PainSci » bibliography » Stieven et al 2020
updated
Tags: treatment, muscle pain, neck, dry needling, bad news, muscle, pain problems, head/neck, spine

Five articles on PainSci cite Stieven 2020: 1. The Complete Guide to Trigger Points & Myofascial Pain2. The Complete Guide to Chronic Tension Headaches3. The Complete Guide to Neck Pain & Cricks4. Science versus Experience in Musculoskeletal Medicine5. Manual Therapy: What is it, and does it work?

Closeup photo of hands in latex gloves inserting an acupuncture needle into a pinched bunch of muscle on the shoulder.

PainSci commentary on Stieven 2020: ?This page is one of thousands in the PainScience.com bibliography. It is not a general article: it is focused on a single scientific paper, and it may provide only just enough context for the summary to make sense. Links to other papers and more general information are provided wherever possible.

This is a rare good quality trial of dry needling of trigger points as a treatment for chronic neck pain. It had a clearly negative result, and it’s a bit of a nail-in-coffin study for dry needling, as much as any one study ever could be.

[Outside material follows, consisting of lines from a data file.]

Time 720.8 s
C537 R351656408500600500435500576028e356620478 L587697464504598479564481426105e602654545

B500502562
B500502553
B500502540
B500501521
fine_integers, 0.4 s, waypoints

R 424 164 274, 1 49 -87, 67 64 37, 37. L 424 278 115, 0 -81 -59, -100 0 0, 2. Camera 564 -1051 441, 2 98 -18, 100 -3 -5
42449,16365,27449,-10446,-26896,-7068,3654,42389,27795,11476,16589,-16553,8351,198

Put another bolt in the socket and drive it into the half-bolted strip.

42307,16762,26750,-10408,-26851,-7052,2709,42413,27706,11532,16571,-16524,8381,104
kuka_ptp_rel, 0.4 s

The researchers compared standard “guideline-based physio” — as garden-variety as possible — to a combination of that with dry needling in more than a hundred patients, with follow-up at 1, 3, and 6 months. It seems like a fair comparison to me, and I agree with the authors that it is effectively testing and “mimicking the clinical decision-making process seen in daily practice.” Their conclusions:

Adding dry needling to guideline-based physical therapy resulted in a small, not clinically meaningful, reduction in average neck pain intensity at one-month post-randomization, but not at 3 and 6 months in participants with chronic neck pain. Clinicians should not consider dry needling in addition to physical therapy as an approach to managing chronic neck pain.

I will keep following the evidence on needling, but after this data, I know where I am placing my bets on the long-term outcome of this controversy.

~ Paul Ingraham

original abstract Abstracts here may not perfectly match originals, for a variety of technical and practical reasons. Some abstacts are truncated for my purposes here, if they are particularly long-winded and unhelpful. I occasionally add clarifying notes. And I make some minor corrections.

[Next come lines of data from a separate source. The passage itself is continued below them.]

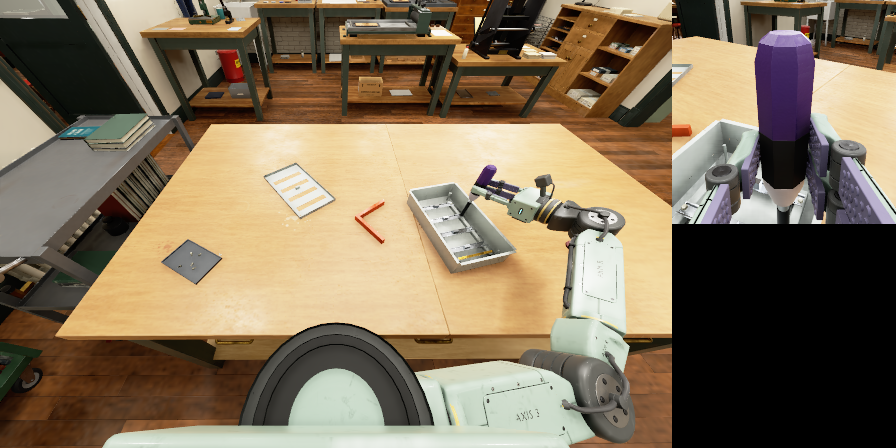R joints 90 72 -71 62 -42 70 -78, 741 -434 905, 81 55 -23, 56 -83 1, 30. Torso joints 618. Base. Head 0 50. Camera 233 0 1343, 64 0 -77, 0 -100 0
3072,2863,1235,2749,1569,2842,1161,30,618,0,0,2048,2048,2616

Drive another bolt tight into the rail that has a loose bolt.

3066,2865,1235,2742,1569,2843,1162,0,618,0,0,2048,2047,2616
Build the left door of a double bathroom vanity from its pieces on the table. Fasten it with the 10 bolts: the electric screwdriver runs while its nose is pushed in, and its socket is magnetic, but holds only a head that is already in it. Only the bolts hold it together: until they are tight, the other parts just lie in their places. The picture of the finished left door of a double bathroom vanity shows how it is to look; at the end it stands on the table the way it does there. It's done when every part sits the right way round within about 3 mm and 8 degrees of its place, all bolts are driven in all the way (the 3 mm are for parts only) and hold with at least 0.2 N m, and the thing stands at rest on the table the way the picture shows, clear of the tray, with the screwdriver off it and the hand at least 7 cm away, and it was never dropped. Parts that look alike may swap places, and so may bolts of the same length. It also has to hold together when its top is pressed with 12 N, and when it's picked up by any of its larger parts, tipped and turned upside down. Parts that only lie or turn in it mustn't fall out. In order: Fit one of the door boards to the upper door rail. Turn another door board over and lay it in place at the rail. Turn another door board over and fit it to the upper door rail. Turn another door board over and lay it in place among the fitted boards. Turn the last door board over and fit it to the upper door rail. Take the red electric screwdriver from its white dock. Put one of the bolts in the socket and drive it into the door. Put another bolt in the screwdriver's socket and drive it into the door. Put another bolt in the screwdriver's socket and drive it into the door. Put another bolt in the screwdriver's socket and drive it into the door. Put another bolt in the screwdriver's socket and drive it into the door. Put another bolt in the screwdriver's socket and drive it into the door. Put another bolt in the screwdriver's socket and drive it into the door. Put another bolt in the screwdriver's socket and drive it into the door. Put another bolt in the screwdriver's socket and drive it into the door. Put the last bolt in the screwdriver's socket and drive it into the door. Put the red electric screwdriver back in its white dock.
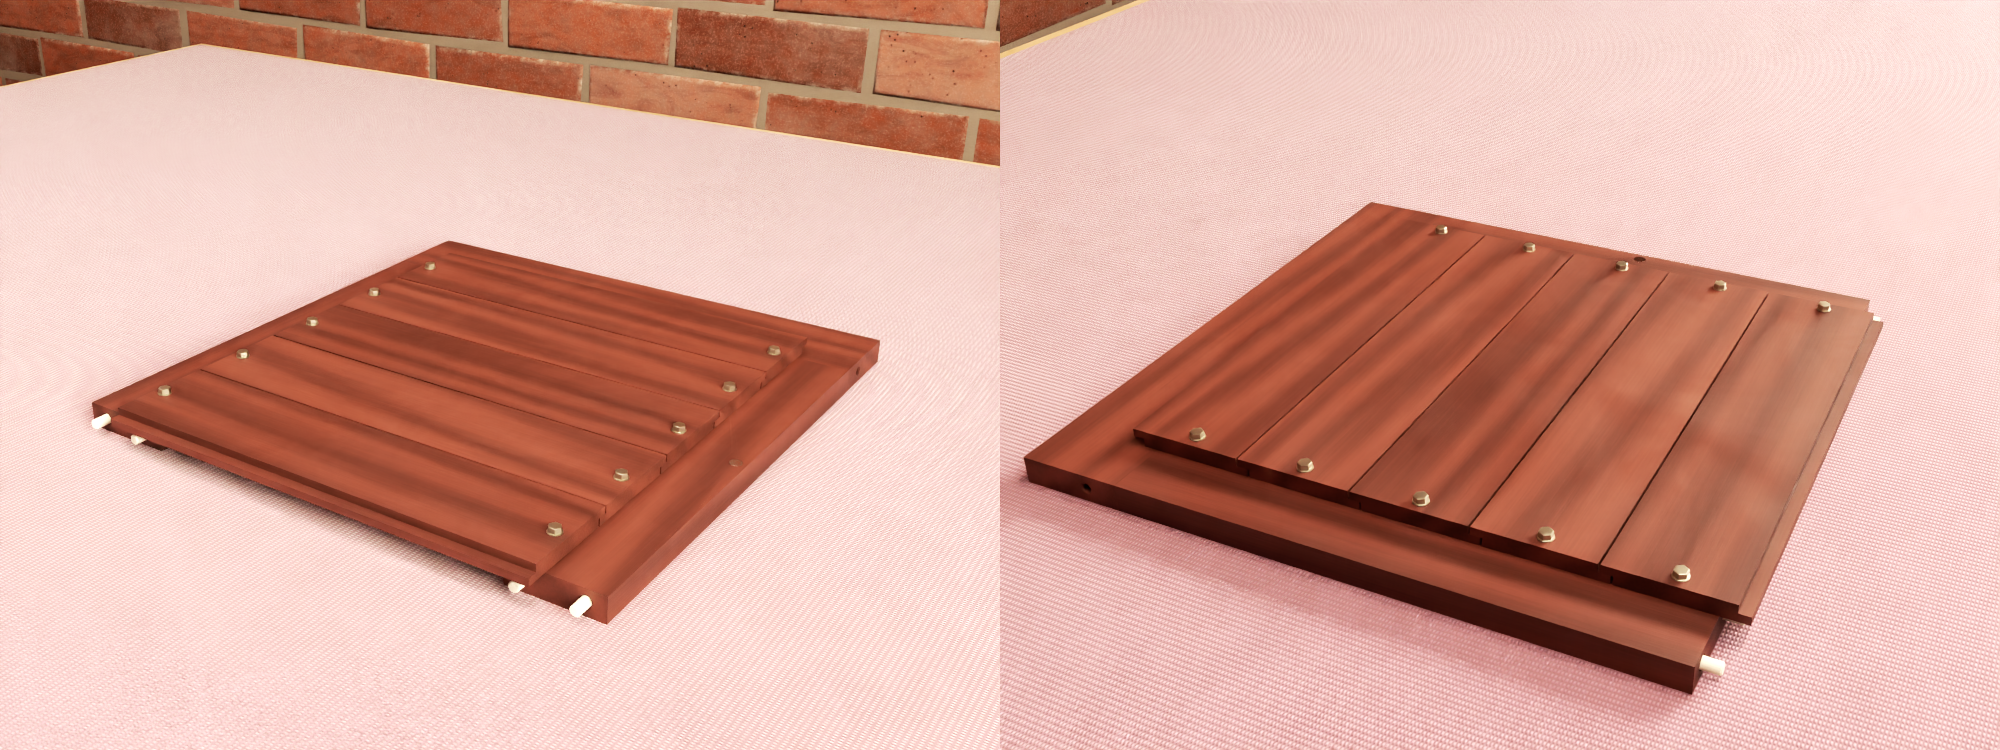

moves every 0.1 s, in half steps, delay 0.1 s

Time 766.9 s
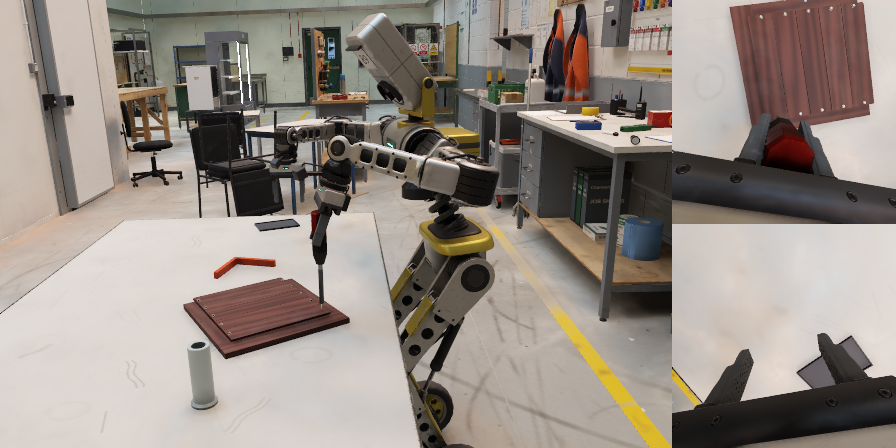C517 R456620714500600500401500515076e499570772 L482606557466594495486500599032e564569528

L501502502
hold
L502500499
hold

OBJECTIVES: To determine the added benefit of combining dry needling with a guideline-based physical therapy treatment program consisting of exercise and manual therapy on pain and disability in people with chronic neck pain.

DESIGN: Randomized controlled trial.

METHODS: Participants were randomized to receive either guideline-based physical therapy or guideline-based physical therapy plus dry needling. The primary outcomes, measured at 1 month post-randomization, were: average pain intensity (in the previous 24 hours and in the previous week) measured with a numerical pain rating scale (0-10), and disability measured with the Neck Disability Index (0-100). The secondary outcomes were pain and disability measured at 3 and 6 months, and global perceived effect, quality of sleep, pain catastrophizing, and self-efficacy measured at 1, 3 and 6 months.

RESULTS: 116 participants were recruited. At one month post-randomization, people who received dry needling plus guideline-based physical therapy had a small reduction in average pain intensity in the previous 24 hours (mean difference: 1.56 points; 95% CI 1.11 to 2.36), and average pain intensity in the previous week (mean difference: 1.49 points; 95% CI 1.02 to 2.21). There was no effect of adding dry needling to guideline-based physical therapy on disability at 1-month post-randomization (mean difference: -2.08 points; 95% CI -1.16 to 5.07). There was no effect for any of the secondary outcomes.

CONCLUSION: When combined with guideline-based physical therapy for neck pain, dry needling resulted in small improvements in pain only at 1 month post-randomization. There was no effect on disability.